И вот они сидели за столом и пили за нового человека, маленького, загадочного, про которого только и известно, что он - мужчина. Наташа не спала, и ей дали самую капельку, с чаем. Все говорили о сыне. Как это непривычно звучало: сын! Косте было стыдно, но он гордился. И тем, что мальчик, и весом, и ростом.

- Леонилла Илларионовна, а средний рост какой?

- Пятьдесят. А ваш - пятьдесят семь! Гренадер! Она была весела, в ударе.

- Исключительно правильные роды. Молодец Надя! Очень интенсивная родовая деятельность. Когда отошли воды...

Костя смотрел ей в рот, слушал. И он когда-то считал эту женщину неприятной! Вот дурак!

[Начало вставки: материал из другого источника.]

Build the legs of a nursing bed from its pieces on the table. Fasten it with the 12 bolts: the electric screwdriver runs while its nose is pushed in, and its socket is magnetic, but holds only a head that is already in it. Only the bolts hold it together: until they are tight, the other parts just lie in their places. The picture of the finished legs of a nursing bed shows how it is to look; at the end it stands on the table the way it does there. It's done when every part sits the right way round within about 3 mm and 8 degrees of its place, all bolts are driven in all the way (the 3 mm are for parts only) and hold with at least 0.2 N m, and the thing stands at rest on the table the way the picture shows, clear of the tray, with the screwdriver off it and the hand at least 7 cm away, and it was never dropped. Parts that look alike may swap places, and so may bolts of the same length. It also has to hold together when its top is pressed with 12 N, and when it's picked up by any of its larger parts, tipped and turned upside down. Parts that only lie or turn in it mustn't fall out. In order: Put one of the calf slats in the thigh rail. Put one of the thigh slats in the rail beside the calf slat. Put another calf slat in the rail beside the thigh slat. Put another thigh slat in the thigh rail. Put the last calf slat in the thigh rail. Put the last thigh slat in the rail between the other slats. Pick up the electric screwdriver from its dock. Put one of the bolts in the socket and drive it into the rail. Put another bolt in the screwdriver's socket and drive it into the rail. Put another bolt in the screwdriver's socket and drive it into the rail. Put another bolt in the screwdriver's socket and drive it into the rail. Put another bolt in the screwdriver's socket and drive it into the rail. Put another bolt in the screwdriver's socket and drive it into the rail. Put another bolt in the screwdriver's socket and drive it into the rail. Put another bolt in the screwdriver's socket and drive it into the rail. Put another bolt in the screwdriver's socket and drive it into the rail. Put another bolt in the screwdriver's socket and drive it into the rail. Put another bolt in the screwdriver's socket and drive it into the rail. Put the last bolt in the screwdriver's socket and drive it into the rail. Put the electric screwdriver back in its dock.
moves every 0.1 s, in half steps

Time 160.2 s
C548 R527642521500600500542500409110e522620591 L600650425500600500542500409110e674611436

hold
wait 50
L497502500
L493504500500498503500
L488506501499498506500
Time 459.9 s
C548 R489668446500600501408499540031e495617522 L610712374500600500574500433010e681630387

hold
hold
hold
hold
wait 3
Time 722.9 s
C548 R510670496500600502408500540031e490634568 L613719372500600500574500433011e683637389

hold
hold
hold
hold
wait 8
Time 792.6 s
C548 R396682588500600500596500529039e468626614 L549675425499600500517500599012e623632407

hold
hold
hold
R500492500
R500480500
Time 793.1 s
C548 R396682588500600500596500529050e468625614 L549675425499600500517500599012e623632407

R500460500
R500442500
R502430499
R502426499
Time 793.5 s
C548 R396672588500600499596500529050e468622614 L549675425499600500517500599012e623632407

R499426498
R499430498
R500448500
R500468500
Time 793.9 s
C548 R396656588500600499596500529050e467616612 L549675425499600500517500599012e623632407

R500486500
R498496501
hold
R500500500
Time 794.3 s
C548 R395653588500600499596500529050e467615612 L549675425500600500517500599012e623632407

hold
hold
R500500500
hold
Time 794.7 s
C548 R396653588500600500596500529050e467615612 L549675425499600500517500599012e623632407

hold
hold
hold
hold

Тут раздался тонкий, словно ненастоящий, голосок с кровати.

- А как вы назовете мальчика? - спросила Наташа. Костя поднял рюмку и поглядел Юре в глаза:

- А ты как думаешь? Как мы его назовем?

- Не знаю.

- Юрой, конечно! - заорал Костя. - И будут у нас два Юры: большой и маленький.

- Не надо, - вдруг сказал Юра.

- Ты с ума сошел. У нас с Надюшей давно решено: если мальчик, то Юра.

- Черт с тобой. Называй, как хочешь.

Только прощаясь с Костей под утро, Юра сжал ему руку и сказал:

- Спасибо, друг.

* * *

Странно быть отцом.

Особенно таким - теоретическим - отцом, который и сына-то своего ни разу не видел.

Всю эту неделю, пока Надя не выписалась из больницы, он провел как-то суматошно. Непрерывно звонил телефон, поздравляли. Как будто весь город радовался, что у него сын. Механически он отвечал на единственный вопрос, на который мог ответить:

- Четыре. Пятьдесят семь.

- У, богатырь! - говорили ему. А он гордился.

В вестибюле родильного дома он каждый день с удовлетворением читал замечательную строчку: "Левина Н. Мальчик. 4 кг 57 см".

Он приносил цветы. Много цветов. Целые вороха пионов - малиновых, белых, розовых, пахнущих лимоном, с каплями воды на холодных лепестках.

Надюша писала коротко: "Дорогой Костя! Чувствую себя хорошо. Спасибо за цветы. Из еды ничего не надо. Мальчик тоже здоров. Крепко целую. Н.".

Он вертел в руках записку, ища в ней чего-то нового. Снова перечитывал список. Ему казалось, что все с завистью читают именно его строчку: Мальчик. Четыре. Пятьдесят семь. Его сын и в самом деле был в списке самым высоким! Но не самым толстым... Была, оказывается, чудо-девочка: четыре восемьсот... Костя невзлюбил эту девочку. Презирая себя, он сказал какой-то бабушке, тоже внимательно изучавшей список:

- Не в весе счастье.

У нее-то были двойняшки, две девочки, кило восемьсот и два сто... И рост самый жалкий: по сорок семь сантиметров!

А дома все было кувырком. Люди, люди... Пришла Анна Игнатьевна, принесла ворох пеленок, оставшихся от внука, который ходил уже в штанах, как взрослый.

- Берите, Костя! Пеленок никогда не может быть слишком много.